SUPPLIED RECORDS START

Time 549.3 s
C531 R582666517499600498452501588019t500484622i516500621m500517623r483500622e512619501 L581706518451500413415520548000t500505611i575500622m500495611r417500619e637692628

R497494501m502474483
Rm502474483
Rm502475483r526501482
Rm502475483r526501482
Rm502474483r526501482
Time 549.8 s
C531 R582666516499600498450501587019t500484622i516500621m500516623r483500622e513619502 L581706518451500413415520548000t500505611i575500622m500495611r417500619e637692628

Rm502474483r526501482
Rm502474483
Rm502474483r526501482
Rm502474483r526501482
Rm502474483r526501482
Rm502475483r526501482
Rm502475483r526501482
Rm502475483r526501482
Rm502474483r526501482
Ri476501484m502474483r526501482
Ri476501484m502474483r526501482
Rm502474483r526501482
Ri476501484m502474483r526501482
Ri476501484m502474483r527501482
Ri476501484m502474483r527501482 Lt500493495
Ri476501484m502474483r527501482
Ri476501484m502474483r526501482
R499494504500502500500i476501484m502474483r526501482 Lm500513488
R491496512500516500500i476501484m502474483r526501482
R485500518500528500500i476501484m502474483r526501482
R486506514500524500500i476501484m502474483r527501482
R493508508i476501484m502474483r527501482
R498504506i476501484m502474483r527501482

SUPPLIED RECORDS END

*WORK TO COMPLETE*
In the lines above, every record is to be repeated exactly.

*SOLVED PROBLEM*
Time 549.3 s
C531 R582666517499600498452501588019t500484622i516500621m500517623r483500622e512619501 L581706518451500413415520548000t500505611i575500622m500495611r417500619e637692628

R497494501m502474483
Rm502474483
Rm502475483r526501482
Rm502475483r526501482
Rm502474483r526501482
Time 549.8 s
C531 R582666516499600498450501587019t500484622i516500621m500516623r483500622e513619502 L581706518451500413415520548000t500505611i575500622m500495611r417500619e637692628

Rm502474483r526501482
Rm502474483
Rm502474483r526501482
Rm502474483r526501482
Rm502474483r526501482
Rm502475483r526501482
Rm502475483r526501482
Rm502475483r526501482
Rm502474483r526501482
Ri476501484m502474483r526501482
Ri476501484m502474483r526501482
Rm502474483r526501482
Ri476501484m502474483r526501482
Ri476501484m502474483r527501482
Ri476501484m502474483r527501482 Lt500493495
Ri476501484m502474483r527501482
Ri476501484m502474483r526501482
R499494504500502500500i476501484m502474483r526501482 Lm500513488
R491496512500516500500i476501484m502474483r526501482
R485500518500528500500i476501484m502474483r526501482
R486506514500524500500i476501484m502474483r527501482
R493508508i476501484m502474483r527501482
R498504506i476501484m502474483r527501482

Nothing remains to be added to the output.